Los tenía desde hacía por lo menos cinco años, cuando dio con una breve enciclopedia; y unos números y unos mapas y unas posibilidades. Desde entonces había ido decidiendo (al principio, sin saberlo), al margen del pueblo y sus mezquindades endogámicas, de su huida de sí mismos. Había comenzado a ejecutar esa determinación de una manera sencilla: otorgándose una forma distinta de percibir las cosas; una sensibilidad particular: a falta de material para el aprendizaje, el ejemplo de aquellas gentes le servía para elaborar un razonamiento contrario: un método nitratiano de duda y meditación, asido a esos dos pequeños libros y sus conocimientos limitados y desfasados (y el pueblo, como una suerte de muestra patrón negativa). Se enseñó a si mismo sobre varios temas. Pero, sobre todo, se adentró en el mundo del ajedrez (el tablero bosquejado sobre la tierra; las fichas, piedrecillas, botones, palillos, dedales; lo que encontrara): un espacio y un tiempo propios para ensayar sus posibilidades – habiendo estimado que era el único camino que tenía hacia un discurrir adecuado, hacia un método de razonamiento extrapolable.

***

Así, para cuando en el pueblo creyeron que ya era hora de usufructuar a Nitrato, el joven ya no estaba. Se había ido una noche antes de cumplir los trece años. Dejó las piezas de su ajedrez desperdigadas, como una fórmula imposible de descodificar, y al pueblo sin objeto para eximirse de sus pecados y refriegas y bajezas. Bajo un algarrobo, el trazado casi borrado de un tablero.

***

No había nacido para nada más que ser trabajo. Pero a falta de Nitrato, y siendo tan bastardo como el que más, arrojaron sobre Plastilino, que ya contaba con una edad prudente para cargarlo de culpas, con tal ignominiosa tarea. Además, no había muchas probabilidades de que se diese en él la inteligencia del otro. Mas, igualmente, pensando que ninguna precaución es mucha, Ágata Ferreira borró con su alpargata derecha el rastro de tablero y quemó la enciclopedia antes de que hicieran más daño – que, a fin de cuentas, éste había sido poco y muy limitado; a saber lo que podría llegar a suceder como se extendiese ese vicio de leer y dudar.
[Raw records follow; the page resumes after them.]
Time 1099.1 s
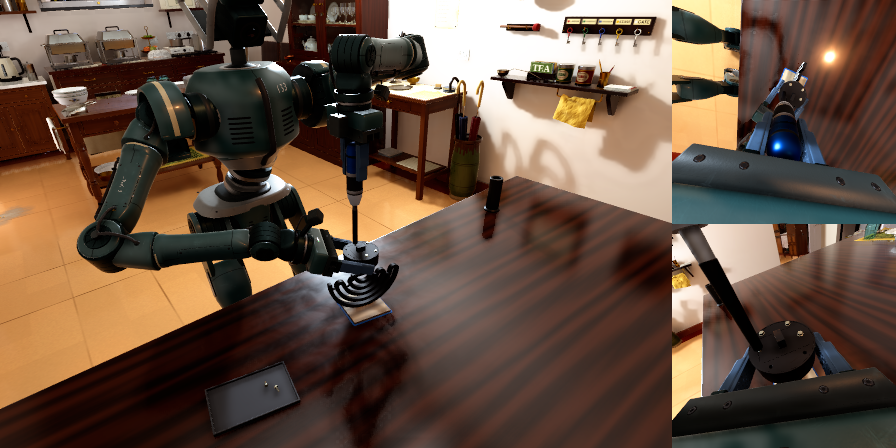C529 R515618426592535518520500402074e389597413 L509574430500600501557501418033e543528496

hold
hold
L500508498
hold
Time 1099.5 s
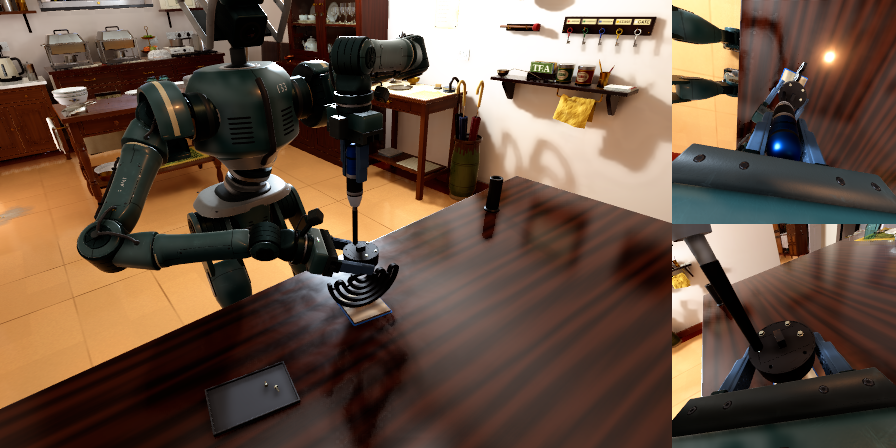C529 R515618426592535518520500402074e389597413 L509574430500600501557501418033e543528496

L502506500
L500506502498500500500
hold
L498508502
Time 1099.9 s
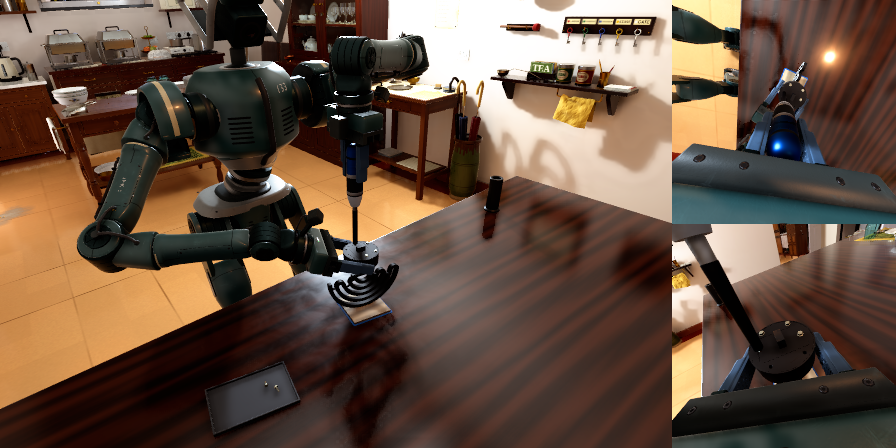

Plastilino no se quejó. Primero, porque no sabía que podría haber mostrado disconformidad ante tales imposiciones; y segundo, porque aunque hubiese tenido una remota sospecha en tal sentido, el papel que le habían asignado le aseguraba un porvenir: infracciones, vergüenzas y demás, siempre sobran; y, ya se sabe, que hay que cuidar a quien carga con ellas en nombre de todos.

Por eso mismo, cuando Plastilino fue encontrando algunas de las piezas que había dejado desperdigadas Nitrato, acaso como un aviso, un auxilio (inconfundibles por su lustre inverosímil en aquél páramo descuidado), y aún sin comprender ni llegar a intuir el vínculo entre las mismas y las facultades de la voluntad y la razón, una noche, poco antes de cumplir los trece años, el joven las juntó (siete piezas) y las llevó fuera de los límites imprecisos del caserío, donde las quemó, sin saber que iniciaba, con aquel gesto medroso, un ritual ominoso.